Billy Gobitis had to choose between attending public school and exercising his religion. Billy was a ten-year-old elementary school student in 1935. A Jehovah’s Witness, he believed that saluting the flag is a form of idol worship, and a direct violation of the second commandment in the Bible. When Billy and his sister refused to participate in their public school’s required flag-saluting ceremony, they were expelled. Billy wrote a letter to the school board explaining, “I do not salute the flag because I have promised to do the will of God.” The school board did not change its position.
The Gobitis family was physically attacked and their family grocery store was boycotted. This caused great financial strain as the family faced the cost of sending the two children to private school. Their father sued on behalf of the children, saying the district’s policy violated his children’s religious freedom.
In 1940, the Supreme Court ruled on Billy’s case, Minersville School District v. Gobitis. The Court decided 8-1 in favor of the school policy, ruling that the government could require respect for the flag as a key symbol of national unity and a means of preserving national security. The Court held that the Pledge of Allegiance helps “to evoke that unifying element without which there can ultimately be no liberties, civil or religious…Exempting the Gobitis children make others less loyal to the country…. National unity is the basis of national security.” The Court rejected the claim that forcing Billy to say the pledge would violate his right to freely exercise his religion. The Court held that parents, not schools, are children’s primary religious instructors, and that the pledge requirement would not interfere with Billy’s religious upbringing.
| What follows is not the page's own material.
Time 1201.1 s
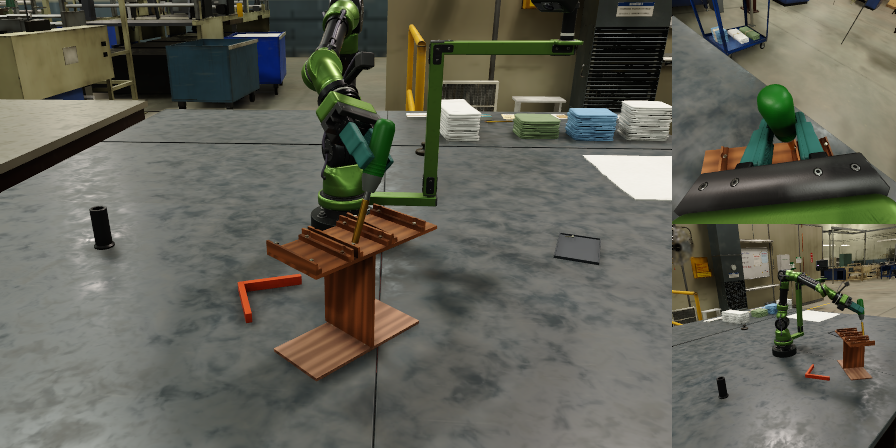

The lone dissenter, Justice Harlan Stone, wrote a strongly-worded opinion. He argued that forcing students to say the pledge did violate the First Amendment because it abridged freedom of speech and prohibited the free exercise of religion. Stone continued, “[T]he state seeks to coerce these children to express a sentiment which …violates their deepest religious convictions. …The very essence of the liberty…is the freedom of the individual from compulsion as to what he shall think and what he shall say, at least where the compulsion is to bear false witness to his religion.”
Stone’s dissent became the basis for the Court’s ruling in a case it heard three years later. West Virginia State Board of Education v. Barnette (1943) was another case involving the Jehovah’s Witnesses. In that case, the Supreme Court reversed its decision in Billy’s case. The Court held that the right of free speech guaranteed in the First Amendment to the Constitution means the government cannot force anyone to salute the American flag or recite the Pledge of Allegiance. Forcing people to have similar opinions was doomed to failure, and violated First Amendment principles: “If there is any fixed star in our constitutional constellation, it is that no official, high or petty, can prescribe what shall be orthodox in politics, nationalism, religion, or other matters of opinion or force citizens to confess by word or act their faith therein.”
- Why was Billy Gobitis expelled from school?
- How did Billy explain his actions to the school board?
- How did the Supreme Court rule in Billy’s case, Minersville v. Gobitas (1940)?
- What is the significance of a case the Supreme Court decided three years later, West Virginia State Board of Education v. Barnette (1943)?
- Do you agree that national unity is a basis for national security? If so, should the government be able to compel national unity by requiring the Pledge of Allegiance?